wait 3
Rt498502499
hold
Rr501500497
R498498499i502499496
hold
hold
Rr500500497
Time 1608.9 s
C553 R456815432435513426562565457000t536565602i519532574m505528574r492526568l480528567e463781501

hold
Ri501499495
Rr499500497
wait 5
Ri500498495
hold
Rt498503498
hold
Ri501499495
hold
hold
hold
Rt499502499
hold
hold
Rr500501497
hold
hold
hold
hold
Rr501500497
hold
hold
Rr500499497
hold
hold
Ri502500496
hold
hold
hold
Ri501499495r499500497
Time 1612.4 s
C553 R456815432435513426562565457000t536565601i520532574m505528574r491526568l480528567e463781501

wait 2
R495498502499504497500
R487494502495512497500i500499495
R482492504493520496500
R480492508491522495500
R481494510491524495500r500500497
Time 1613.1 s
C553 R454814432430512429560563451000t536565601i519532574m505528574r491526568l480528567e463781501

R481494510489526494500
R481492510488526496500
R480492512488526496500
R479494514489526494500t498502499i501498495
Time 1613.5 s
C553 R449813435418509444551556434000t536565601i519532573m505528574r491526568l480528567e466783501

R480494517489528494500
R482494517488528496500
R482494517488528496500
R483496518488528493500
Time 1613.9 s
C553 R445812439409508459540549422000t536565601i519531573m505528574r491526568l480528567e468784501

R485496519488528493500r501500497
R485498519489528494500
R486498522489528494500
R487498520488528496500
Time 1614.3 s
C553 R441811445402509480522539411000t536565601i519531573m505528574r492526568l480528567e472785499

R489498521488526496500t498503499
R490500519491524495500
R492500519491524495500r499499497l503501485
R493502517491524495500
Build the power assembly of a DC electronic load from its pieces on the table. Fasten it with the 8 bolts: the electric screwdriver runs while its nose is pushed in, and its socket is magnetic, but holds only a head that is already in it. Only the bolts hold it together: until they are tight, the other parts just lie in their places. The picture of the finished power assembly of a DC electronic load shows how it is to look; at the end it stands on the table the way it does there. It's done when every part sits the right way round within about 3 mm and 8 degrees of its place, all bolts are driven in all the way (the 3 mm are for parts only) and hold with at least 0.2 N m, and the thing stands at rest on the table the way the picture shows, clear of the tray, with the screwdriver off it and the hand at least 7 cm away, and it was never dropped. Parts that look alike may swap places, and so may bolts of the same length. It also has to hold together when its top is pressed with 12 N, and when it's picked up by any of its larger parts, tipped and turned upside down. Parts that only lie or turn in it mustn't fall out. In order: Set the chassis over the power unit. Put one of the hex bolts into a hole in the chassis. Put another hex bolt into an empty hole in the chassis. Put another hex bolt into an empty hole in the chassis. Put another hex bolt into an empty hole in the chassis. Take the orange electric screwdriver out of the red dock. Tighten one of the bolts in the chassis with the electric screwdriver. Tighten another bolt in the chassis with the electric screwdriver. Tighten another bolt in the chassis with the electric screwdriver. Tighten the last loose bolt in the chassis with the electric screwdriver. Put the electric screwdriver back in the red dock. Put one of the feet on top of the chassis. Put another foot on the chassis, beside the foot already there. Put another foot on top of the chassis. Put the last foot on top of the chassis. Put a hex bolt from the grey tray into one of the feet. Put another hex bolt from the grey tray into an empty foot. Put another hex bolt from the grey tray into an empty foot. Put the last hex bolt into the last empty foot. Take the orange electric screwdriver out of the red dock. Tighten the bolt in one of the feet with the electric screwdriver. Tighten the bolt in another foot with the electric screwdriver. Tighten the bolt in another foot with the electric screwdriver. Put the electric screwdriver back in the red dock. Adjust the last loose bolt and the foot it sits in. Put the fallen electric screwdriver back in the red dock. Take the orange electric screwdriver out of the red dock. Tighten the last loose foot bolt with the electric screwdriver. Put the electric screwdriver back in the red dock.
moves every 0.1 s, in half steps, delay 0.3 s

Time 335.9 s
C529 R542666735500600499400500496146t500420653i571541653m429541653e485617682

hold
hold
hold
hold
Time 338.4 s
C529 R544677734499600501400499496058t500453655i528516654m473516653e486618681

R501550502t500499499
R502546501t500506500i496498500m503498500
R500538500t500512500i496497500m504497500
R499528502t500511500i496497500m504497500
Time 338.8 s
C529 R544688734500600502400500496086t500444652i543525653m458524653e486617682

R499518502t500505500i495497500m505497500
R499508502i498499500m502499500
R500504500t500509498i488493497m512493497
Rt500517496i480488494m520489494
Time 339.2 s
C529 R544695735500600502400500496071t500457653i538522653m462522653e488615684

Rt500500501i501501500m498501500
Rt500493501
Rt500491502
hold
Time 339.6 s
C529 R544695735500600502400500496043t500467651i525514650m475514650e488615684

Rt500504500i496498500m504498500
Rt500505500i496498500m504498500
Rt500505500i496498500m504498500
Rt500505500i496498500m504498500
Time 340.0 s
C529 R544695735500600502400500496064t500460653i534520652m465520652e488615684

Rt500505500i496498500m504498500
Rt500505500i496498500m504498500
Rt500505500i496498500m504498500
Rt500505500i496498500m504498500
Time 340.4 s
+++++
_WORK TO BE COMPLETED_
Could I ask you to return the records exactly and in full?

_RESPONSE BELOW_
wait 3
Rt498502499
hold
Rr501500497
R498498499i502499496
hold
hold
Rr500500497
Time 1608.9 s
C553 R456815432435513426562565457000t536565602i519532574m505528574r492526568l480528567e463781501

hold
Ri501499495
Rr499500497
wait 5
Ri500498495
hold
Rt498503498
hold
Ri501499495
hold
hold
hold
Rt499502499
hold
hold
Rr500501497
hold
hold
hold
hold
Rr501500497
hold
hold
Rr500499497
hold
hold
Ri502500496
hold
hold
hold
Ri501499495r499500497
Time 1612.4 s
C553 R456815432435513426562565457000t536565601i520532574m505528574r491526568l480528567e463781501

wait 2
R495498502499504497500
R487494502495512497500i500499495
R482492504493520496500
R480492508491522495500
R481494510491524495500r500500497
Time 1613.1 s
C553 R454814432430512429560563451000t536565601i519532574m505528574r491526568l480528567e463781501

R481494510489526494500
R481492510488526496500
R480492512488526496500
R479494514489526494500t498502499i501498495
Time 1613.5 s
C553 R449813435418509444551556434000t536565601i519532573m505528574r491526568l480528567e466783501

R480494517489528494500
R482494517488528496500
R482494517488528496500
R483496518488528493500
Time 1613.9 s
C553 R445812439409508459540549422000t536565601i519531573m505528574r491526568l480528567e468784501

R485496519488528493500r501500497
R485498519489528494500
R486498522489528494500
R487498520488528496500
Time 1614.3 s
C553 R441811445402509480522539411000t536565601i519531573m505528574r492526568l480528567e472785499

R489498521488526496500t498503499
R490500519491524495500
R492500519491524495500r499499497l503501485
R493502517491524495500
Build the power assembly of a DC electronic load from its pieces on the table. Fasten it with the 8 bolts: the electric screwdriver runs while its nose is pushed in, and its socket is magnetic, but holds only a head that is already in it. Only the bolts hold it together: until they are tight, the other parts just lie in their places. The picture of the finished power assembly of a DC electronic load shows how it is to look; at the end it stands on the table the way it does there. It's done when every part sits the right way round within about 3 mm and 8 degrees of its place, all bolts are driven in all the way (the 3 mm are for parts only) and hold with at least 0.2 N m, and the thing stands at rest on the table the way the picture shows, clear of the tray, with the screwdriver off it and the hand at least 7 cm away, and it was never dropped. Parts that look alike may swap places, and so may bolts of the same length. It also has to hold together when its top is pressed with 12 N, and when it's picked up by any of its larger parts, tipped and turned upside down. Parts that only lie or turn in it mustn't fall out. In order: Set the chassis over the power unit. Put one of the hex bolts into a hole in the chassis. Put another hex bolt into an empty hole in the chassis. Put another hex bolt into an empty hole in the chassis. Put another hex bolt into an empty hole in the chassis. Take the orange electric screwdriver out of the red dock. Tighten one of the bolts in the chassis with the electric screwdriver. Tighten another bolt in the chassis with the electric screwdriver. Tighten another bolt in the chassis with the electric screwdriver. Tighten the last loose bolt in the chassis with the electric screwdriver. Put the electric screwdriver back in the red dock. Put one of the feet on top of the chassis. Put another foot on the chassis, beside the foot already there. Put another foot on top of the chassis. Put the last foot on top of the chassis. Put a hex bolt from the grey tray into one of the feet. Put another hex bolt from the grey tray into an empty foot. Put another hex bolt from the grey tray into an empty foot. Put the last hex bolt into the last empty foot. Take the orange electric screwdriver out of the red dock. Tighten the bolt in one of the feet with the electric screwdriver. Tighten the bolt in another foot with the electric screwdriver. Tighten the bolt in another foot with the electric screwdriver. Put the electric screwdriver back in the red dock. Adjust the last loose bolt and the foot it sits in. Put the fallen electric screwdriver back in the red dock. Take the orange electric screwdriver out of the red dock. Tighten the last loose foot bolt with the electric screwdriver. Put the electric screwdriver back in the red dock.
moves every 0.1 s, in half steps, delay 0.3 s

Time 335.9 s
C529 R542666735500600499400500496146t500420653i571541653m429541653e485617682

hold
hold
hold
hold
Time 338.4 s
C529 R544677734499600501400499496058t500453655i528516654m473516653e486618681

R501550502t500499499
R502546501t500506500i496498500m503498500
R500538500t500512500i496497500m504497500
R499528502t500511500i496497500m504497500
Time 338.8 s
C529 R544688734500600502400500496086t500444652i543525653m458524653e486617682

R499518502t500505500i495497500m505497500
R499508502i498499500m502499500
R500504500t500509498i488493497m512493497
Rt500517496i480488494m520489494
Time 339.2 s
C529 R544695735500600502400500496071t500457653i538522653m462522653e488615684

Rt500500501i501501500m498501500
Rt500493501
Rt500491502
hold
Time 339.6 s
C529 R544695735500600502400500496043t500467651i525514650m475514650e488615684

Rt500504500i496498500m504498500
Rt500505500i496498500m504498500
Rt500505500i496498500m504498500
Rt500505500i496498500m504498500
Time 340.0 s
C529 R544695735500600502400500496064t500460653i534520652m465520652e488615684

Rt500505500i496498500m504498500
Rt500505500i496498500m504498500
Rt500505500i496498500m504498500
Rt500505500i496498500m504498500
Time 340.4 s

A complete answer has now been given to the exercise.